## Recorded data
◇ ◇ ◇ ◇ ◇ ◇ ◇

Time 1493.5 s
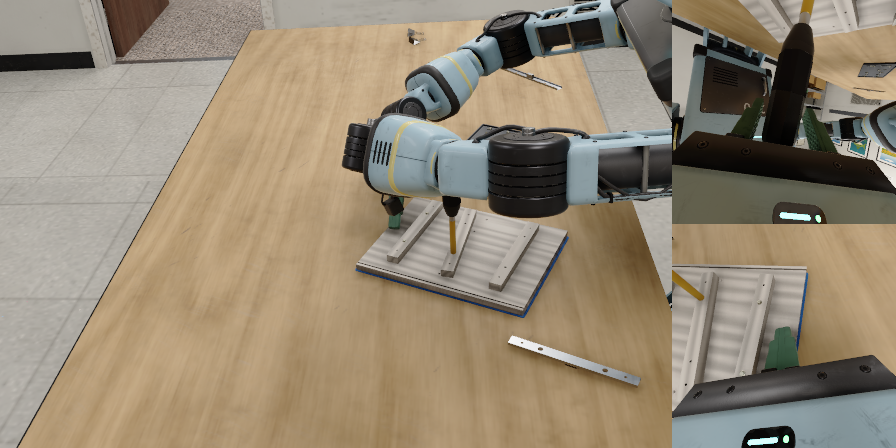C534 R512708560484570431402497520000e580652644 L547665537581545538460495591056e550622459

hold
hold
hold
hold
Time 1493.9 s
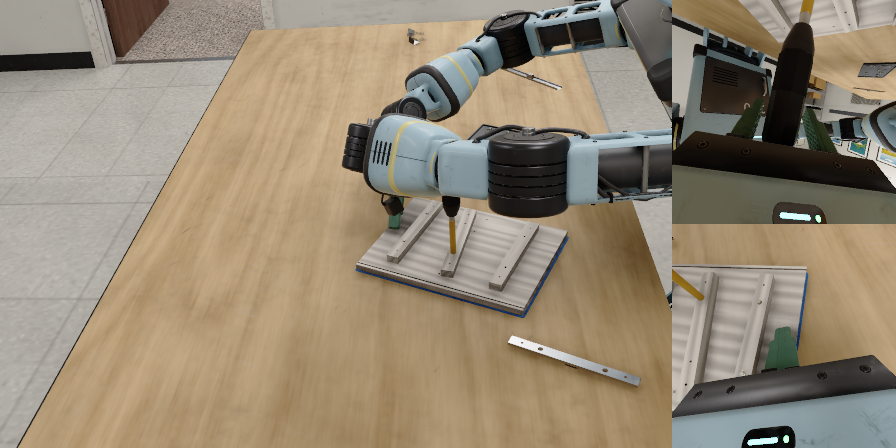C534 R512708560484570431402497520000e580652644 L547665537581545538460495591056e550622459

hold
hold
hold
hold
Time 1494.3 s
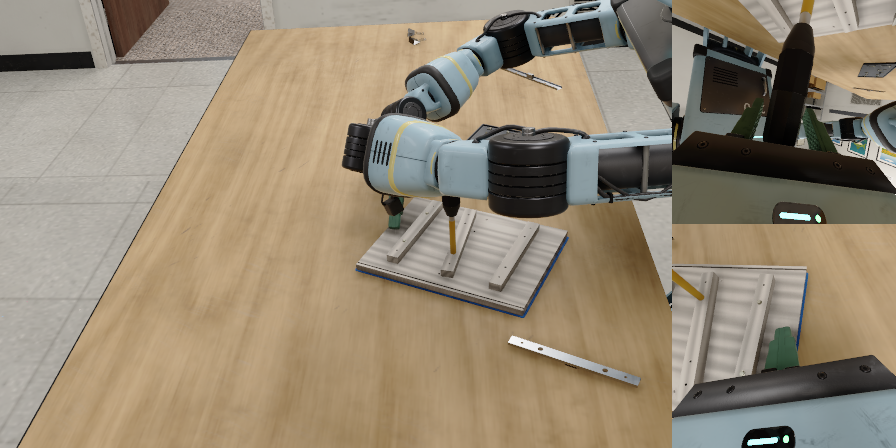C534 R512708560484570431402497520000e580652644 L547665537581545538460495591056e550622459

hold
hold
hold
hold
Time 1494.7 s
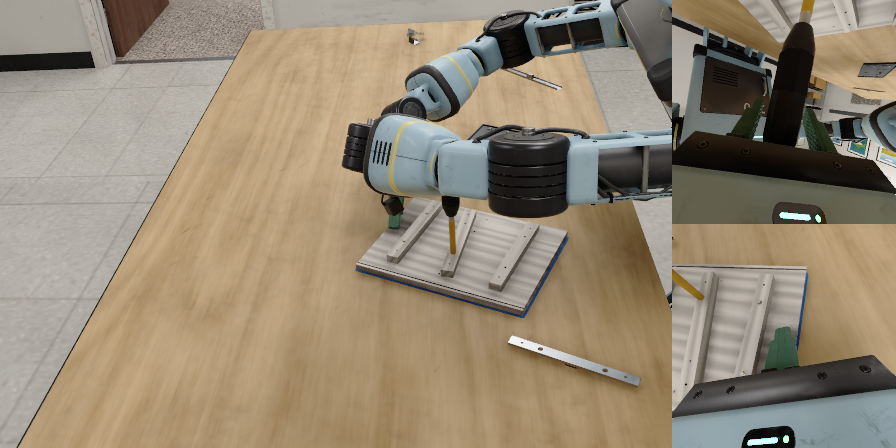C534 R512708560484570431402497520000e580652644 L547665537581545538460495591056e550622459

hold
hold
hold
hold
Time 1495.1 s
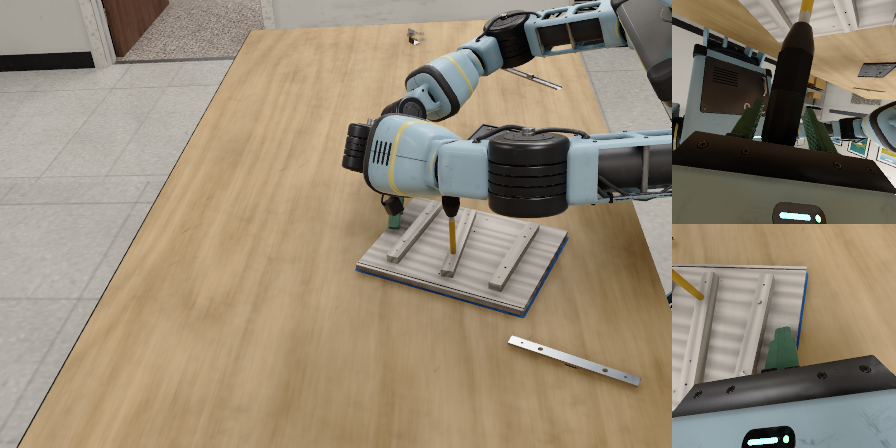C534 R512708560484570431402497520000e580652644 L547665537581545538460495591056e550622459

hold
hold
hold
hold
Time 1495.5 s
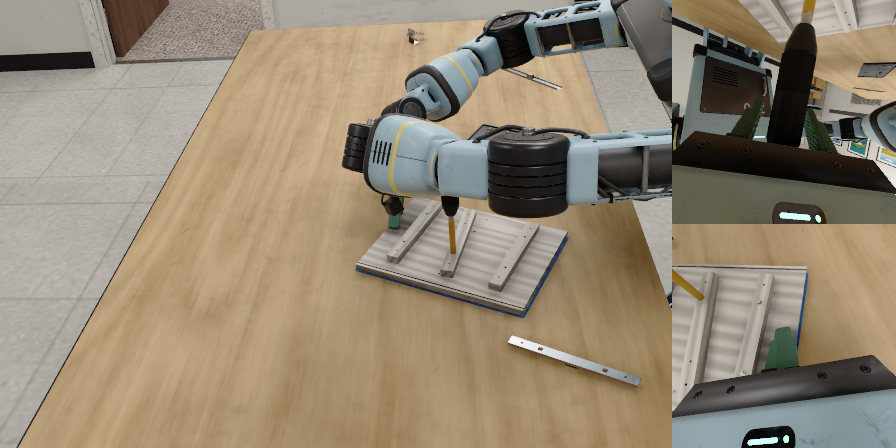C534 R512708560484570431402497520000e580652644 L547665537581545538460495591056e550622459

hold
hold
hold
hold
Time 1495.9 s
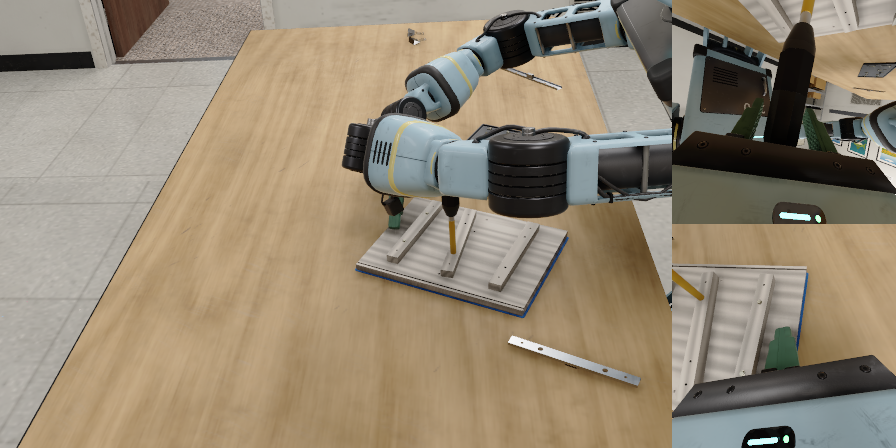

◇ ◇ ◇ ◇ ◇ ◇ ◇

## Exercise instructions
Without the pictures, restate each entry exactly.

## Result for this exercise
Time 1493.5 s
C534 R512708560484570431402497520000e580652644 L547665537581545538460495591056e550622459

hold
hold
hold
hold
Time 1493.9 s
C534 R512708560484570431402497520000e580652644 L547665537581545538460495591056e550622459

hold
hold
hold
hold
Time 1494.3 s
C534 R512708560484570431402497520000e580652644 L547665537581545538460495591056e550622459

hold
hold
hold
hold
Time 1494.7 s
C534 R512708560484570431402497520000e580652644 L547665537581545538460495591056e550622459

hold
hold
hold
hold
Time 1495.1 s
C534 R512708560484570431402497520000e580652644 L547665537581545538460495591056e550622459

hold
hold
hold
hold
Time 1495.5 s
C534 R512708560484570431402497520000e580652644 L547665537581545538460495591056e550622459

hold
hold
hold
hold
Time 1495.9 s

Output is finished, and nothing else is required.